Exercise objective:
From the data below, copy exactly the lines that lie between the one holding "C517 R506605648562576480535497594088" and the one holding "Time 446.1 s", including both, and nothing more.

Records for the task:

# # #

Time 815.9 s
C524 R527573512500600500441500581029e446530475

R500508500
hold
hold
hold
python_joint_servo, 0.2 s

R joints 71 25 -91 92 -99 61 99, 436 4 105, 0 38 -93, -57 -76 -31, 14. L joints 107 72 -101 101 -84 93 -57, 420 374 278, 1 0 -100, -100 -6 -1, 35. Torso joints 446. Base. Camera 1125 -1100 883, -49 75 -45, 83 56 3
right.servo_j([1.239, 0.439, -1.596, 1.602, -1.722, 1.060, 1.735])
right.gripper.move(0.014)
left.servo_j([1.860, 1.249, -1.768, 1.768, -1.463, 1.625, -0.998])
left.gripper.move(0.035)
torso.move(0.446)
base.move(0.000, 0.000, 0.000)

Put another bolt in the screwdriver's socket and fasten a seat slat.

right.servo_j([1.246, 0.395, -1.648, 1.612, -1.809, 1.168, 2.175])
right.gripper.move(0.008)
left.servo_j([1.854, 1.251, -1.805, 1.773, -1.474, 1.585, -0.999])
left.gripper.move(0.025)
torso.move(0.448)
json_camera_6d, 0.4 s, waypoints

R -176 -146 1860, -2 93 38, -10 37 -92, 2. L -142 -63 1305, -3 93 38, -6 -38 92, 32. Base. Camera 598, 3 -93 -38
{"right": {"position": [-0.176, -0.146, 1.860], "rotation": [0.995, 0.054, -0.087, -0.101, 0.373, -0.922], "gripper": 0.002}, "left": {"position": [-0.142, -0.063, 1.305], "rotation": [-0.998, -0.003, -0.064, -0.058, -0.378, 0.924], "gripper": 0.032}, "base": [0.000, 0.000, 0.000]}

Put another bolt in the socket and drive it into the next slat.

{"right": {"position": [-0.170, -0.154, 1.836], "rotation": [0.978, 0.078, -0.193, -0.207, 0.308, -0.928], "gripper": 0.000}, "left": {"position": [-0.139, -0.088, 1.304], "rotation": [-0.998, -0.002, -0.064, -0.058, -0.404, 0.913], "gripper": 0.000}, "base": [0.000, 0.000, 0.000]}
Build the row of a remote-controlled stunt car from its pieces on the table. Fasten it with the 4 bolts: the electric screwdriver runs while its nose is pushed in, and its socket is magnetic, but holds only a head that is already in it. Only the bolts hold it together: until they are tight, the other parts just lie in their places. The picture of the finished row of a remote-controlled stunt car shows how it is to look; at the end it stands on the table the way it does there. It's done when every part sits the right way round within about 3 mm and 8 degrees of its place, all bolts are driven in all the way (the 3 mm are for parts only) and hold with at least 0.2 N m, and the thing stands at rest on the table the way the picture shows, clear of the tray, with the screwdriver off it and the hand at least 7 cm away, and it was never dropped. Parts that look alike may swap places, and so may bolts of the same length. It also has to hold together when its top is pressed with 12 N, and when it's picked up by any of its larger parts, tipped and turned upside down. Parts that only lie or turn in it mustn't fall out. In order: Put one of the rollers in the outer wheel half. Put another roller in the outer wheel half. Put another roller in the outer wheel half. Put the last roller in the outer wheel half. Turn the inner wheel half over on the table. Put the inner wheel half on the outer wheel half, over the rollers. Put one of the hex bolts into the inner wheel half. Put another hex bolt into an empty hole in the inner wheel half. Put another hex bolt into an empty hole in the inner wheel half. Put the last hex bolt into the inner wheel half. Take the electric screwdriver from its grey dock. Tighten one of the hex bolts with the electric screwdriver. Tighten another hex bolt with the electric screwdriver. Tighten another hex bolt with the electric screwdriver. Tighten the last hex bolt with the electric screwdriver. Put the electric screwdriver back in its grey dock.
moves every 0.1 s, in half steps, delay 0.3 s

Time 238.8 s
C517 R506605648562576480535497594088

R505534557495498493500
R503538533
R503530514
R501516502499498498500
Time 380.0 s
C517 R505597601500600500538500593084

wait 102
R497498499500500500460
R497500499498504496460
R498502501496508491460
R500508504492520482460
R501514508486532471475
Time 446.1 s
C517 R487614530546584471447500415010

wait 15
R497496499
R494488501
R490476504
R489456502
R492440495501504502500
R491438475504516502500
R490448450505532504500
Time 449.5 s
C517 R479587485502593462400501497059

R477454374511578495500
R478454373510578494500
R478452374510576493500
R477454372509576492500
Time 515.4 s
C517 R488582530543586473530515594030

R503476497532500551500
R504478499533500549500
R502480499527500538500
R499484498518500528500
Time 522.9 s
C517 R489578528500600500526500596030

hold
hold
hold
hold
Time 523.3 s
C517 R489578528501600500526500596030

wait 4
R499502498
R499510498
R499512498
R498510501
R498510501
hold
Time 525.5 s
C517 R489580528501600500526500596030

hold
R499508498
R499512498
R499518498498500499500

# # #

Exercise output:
C517 R506605648562576480535497594088

R505534557495498493500
R503538533
R503530514
R501516502499498498500
Time 380.0 s
C517 R505597601500600500538500593084

wait 102
R497498499500500500460
R497500499498504496460
R498502501496508491460
R500508504492520482460
R501514508486532471475
Time 446.1 s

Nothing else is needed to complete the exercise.